Relatives of mesothelioma victim awarded £340,000 damages from deceased’s former employers

The family of a former shipyard worker who died from an asbestos-related condition have been awarded damages of more than £340,000 after the deceased’s former employers admitted liability.

A judge in the Court of Session made an award of £90,000 to the widow of George Manson for “loss of financial support” and £75,000 for “loss of society”, with £30,000 to be paid to each of his two sons and a further £90,000 payable to them as executors.

Lord Clark heard that the action was brought by the deceased’s 59 and 55-year-old sons (first and second pursuers) and his 79-year-old wife (third pursuer), who were seeking compensation under the Damages (Scotland) Act 2011 for his death, the cause of which was recorded as epithelioid mesothelioma of the pleura.

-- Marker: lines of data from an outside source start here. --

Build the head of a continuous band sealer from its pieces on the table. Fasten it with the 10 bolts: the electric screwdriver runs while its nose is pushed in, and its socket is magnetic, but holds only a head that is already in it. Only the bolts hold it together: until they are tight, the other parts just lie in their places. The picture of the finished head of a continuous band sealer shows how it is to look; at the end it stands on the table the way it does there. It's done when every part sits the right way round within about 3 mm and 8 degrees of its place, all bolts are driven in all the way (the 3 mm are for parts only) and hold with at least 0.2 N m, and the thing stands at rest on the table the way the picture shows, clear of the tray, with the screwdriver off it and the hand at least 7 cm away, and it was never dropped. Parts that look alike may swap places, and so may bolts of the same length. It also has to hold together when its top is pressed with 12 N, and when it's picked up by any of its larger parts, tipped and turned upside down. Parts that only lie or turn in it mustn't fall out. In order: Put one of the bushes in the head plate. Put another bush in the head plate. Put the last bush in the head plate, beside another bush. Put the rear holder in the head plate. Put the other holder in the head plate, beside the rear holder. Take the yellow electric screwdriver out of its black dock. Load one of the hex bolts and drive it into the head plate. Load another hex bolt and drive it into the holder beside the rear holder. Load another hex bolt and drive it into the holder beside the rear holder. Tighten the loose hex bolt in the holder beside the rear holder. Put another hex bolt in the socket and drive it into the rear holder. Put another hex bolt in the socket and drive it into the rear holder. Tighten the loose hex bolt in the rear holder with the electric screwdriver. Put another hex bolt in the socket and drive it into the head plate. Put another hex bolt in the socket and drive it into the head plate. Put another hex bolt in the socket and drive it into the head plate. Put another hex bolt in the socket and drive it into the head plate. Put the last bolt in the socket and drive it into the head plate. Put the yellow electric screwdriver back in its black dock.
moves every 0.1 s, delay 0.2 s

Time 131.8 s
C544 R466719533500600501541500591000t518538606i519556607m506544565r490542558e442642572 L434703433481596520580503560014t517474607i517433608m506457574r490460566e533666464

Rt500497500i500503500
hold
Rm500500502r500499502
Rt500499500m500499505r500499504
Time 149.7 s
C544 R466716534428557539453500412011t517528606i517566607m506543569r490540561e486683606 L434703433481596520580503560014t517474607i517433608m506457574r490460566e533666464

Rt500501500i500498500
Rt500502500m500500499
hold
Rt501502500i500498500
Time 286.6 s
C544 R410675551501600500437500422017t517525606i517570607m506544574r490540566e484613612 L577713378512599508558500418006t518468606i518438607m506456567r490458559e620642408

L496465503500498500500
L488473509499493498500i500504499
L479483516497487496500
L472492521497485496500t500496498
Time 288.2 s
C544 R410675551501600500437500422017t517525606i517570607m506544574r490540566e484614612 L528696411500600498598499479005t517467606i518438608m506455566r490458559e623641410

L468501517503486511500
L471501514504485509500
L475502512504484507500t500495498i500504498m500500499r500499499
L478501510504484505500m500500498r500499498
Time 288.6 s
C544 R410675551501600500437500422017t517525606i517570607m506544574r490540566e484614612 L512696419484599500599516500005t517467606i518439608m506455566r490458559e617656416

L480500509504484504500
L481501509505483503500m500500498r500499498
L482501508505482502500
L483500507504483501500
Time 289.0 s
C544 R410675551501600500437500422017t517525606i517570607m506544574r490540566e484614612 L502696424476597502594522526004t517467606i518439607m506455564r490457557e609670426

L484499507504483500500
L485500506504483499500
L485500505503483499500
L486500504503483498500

Mr Manson, who had worked full-time until the age of 72, had been for some years, in the past, employed by the defenders Henry Robb Ltd, who admitted liability for his death as arising from his exposure to asbestos dust and particles.

The case came before the court for a proof on quantum and the main areas of dispute between the parties related to the amount of compensation which fell to be paid by the defenders to the pursuers in terms of section 4(3)(b) of the 2011 Act, in circumstances where the deceased was at an advanced age at the date of his death, but where the relatives in question had lived with him en famille until the date of his death and had formed with him a particularly close relationship, and what sum fell to be payable in compensating for the loss of services provided by the deceased under section 9 of the 2011 Act.

Senior counsel for the pursuers relied particularly upon the fact that all of the pursuers, living as they did with the deceased, witnessed, on a continuing basis, the suffering the deceased endured during his fatal illness and that his death clearly had a “devastating effect” on all of them.

It was also submitted that the decision in the case of Hamilton v Ferguson Transport (Spean Bridge) Ltd 2012 SC 486 had made clear that the court required to seek to achieve “consistency” as between jury awards and awards made judicially in death cases like the present.

However, senior counsel for the defenders argued that against these factors had to be placed the age of the deceased at the date of his death and his life expectancy at that date, particularly having regard to other illnesses he had been suffering from.

The judge made the awards having heard evidence that but for his fatal condition Mr Manson deceased would have lived for a further 5.8 years, and that the family had “lost the continuing loving and supportive relationship” of a husband and father who was described as their “solid rock”.

In a written opinion, Lord Clark said: “I have had regard to the various awards referred to by counsel, on both sides of the bar. Unsurprisingly none of those on their facts could be said to be virtually identical to the present. While, of course, I accept the submissions of senior counsel for the pursuers to the effect that, following in particular the decision of the court in Hamilton the task of the court, in making a judicial in such a case, has to be carried out with regard to the level of jury awards in similar cases, to ensure a level of consistency between judicial awards and jury awards.

“The cases to which I have been referred, while of assistance in showing a range of judicial and jury awards in relation to claims such as the present all, understandably, differ, to a greater or lesser extent, particularly with regard to the ages of the parties, the duration of the relationship and the life expectancy of the deceased at the date of his death, absent the fatal illness in question. (As has been seen, the court was referred to only two jury awards, which do not demonstrate a pattern of awards on such case).

“Doing the best I can, having due regard to that range of awards and the particular facts of the present case I have determined that the following awards should be made under section 4(3)(b); (a) To the third named pursuer the sum of £75,000 two thirds thereof being referable to the past and one third referable to the future; (b) To the first named pursuer and the second named pursuer I shall award in each case the sum of £30,000, one half thereof referable to the past and one half referable to the future.”

The judge also made an award of £9,000 in respect of “loss of services” under section 9 of the 2011 Act to the third named pursuer, who had become her husband’s full-time carer after he diagnosed with his fatal condition in July 2015.

It was agreed that the defenders would pay £90,000 to the sons as executors, inclusive of interest and gross of a payment of £13,455 payable under the Pneumoconiosis etc (Workers’ Compensation) Act 1979 in satisfaction of the first conclusion of the summons, which represented the sum due in respect of solatium and past services in terms of section 8 of the Administration of Justice Act 1982, on behalf of the deceased.

Further, the defenders had agreed to pay the widow £3,700 for “reasonable expenses incurred” for her late husband’s funeral.

Lord Clark added: “I shall pronounce decree also for payment by the defenders to the third named pursuer, by way of compensation for loss of financial support, in terms of section 4(3)(a) of the Damages (Scotland) Act 2011 of the sum of £89.480.31 inclusive of interest on any past element to 11 July 2017.”